Às vezes sentado aqui mesmo, recordo todos aqueles que me são alguma coisa. Não falo daqueles com quem a vida me cruzou, mas daqueles a quem a minha pele reconhece as palavras e o silêncio, e logo se arrepia. Não preciso de olhar para nada. De olhos fechados, vejo bem melhor - vejo o que a memória me conta. E passo e repasso estas metragens vezes sem conta, como aos filmes da infância que ainda guardo, todos e intactos.
Ter vivido é isso mesmo. E porque não consigo segurar ou parar o tempo, estou onde ele me diz para estar mas evoco outros dias por onde ele passou. E assim, embora o tempo continue a caminhar, há de estar algum tempo a correr sozinho.

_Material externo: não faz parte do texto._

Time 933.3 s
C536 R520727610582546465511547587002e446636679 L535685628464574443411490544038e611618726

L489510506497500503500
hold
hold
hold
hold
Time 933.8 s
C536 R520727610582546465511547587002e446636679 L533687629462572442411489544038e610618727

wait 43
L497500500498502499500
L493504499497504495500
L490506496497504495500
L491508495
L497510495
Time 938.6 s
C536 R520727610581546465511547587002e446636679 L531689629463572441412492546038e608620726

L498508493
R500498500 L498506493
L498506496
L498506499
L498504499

Recordo as preocupações, o medo de perder; recordo a vida com o cheiro morno de um fim de tarde de Verão, onde haja mar. Ou o cheiro dele. Recordo os outros. Não, não essa massa indistinta. O outros, esse "todos" ou o "tudo" que são para mim. Lembro-os muitas vezes. E é como se os visitasse ou os recebesse na morada que o tempo escolheu para nós. E que eu, casmurro, teimo em não abandonar.

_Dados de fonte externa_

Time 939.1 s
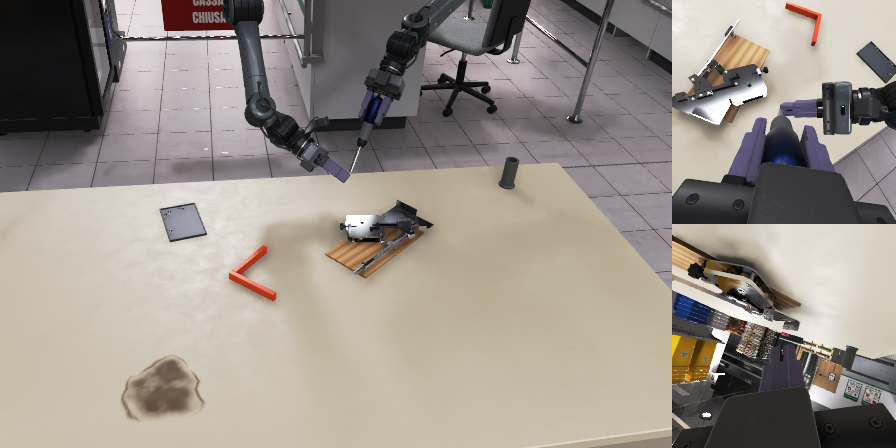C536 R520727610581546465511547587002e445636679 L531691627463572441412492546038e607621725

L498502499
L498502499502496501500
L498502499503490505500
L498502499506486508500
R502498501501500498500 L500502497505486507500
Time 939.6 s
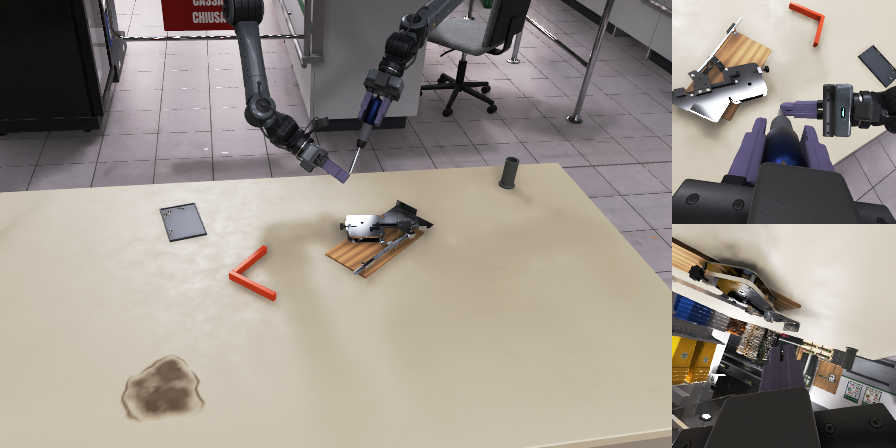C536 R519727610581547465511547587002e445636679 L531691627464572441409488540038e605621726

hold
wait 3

Estou com eles, muitas vezes. Faço as mesmas coisas, vezes sem conta. Ouço as mesmas palavras, de novo. E são como ditas pela primeira vez. Não um eco, longínquo e rouco.
Faço-o pelo que de mim nasceu ali. Pelo que de mim ficou ali. Por aquela memória escondida do outro lado de cada um dos lugares, agora vazios.
Nasci no tempo da memória a cores. Não sei se felizmente, ou não. De olhos bem fechados, o turbilhão de imagens segue e, de cada vez que o revisito, reparo sempre num pormenor diferente. Um brilho nos olhos, uma concha arrastada pelo mar; o som de uma palavra, cujo sentido desvendamos agora ao ouvir, de novo, a voz de alguém.
A vida sabe melhor, com o tempo. O Mundo pode continuar a correr lá fora. E continua.
Mas a verdade é que o que fui, embora, por vezes, já longe de mim, continua aqui do lado de dentro de mim e do tempo. E apesar de, às vezes, desejar trocar "dentro" pelo "fora", fecho os olhos e o longe subitamente se faz perto. Mais perto que nunca.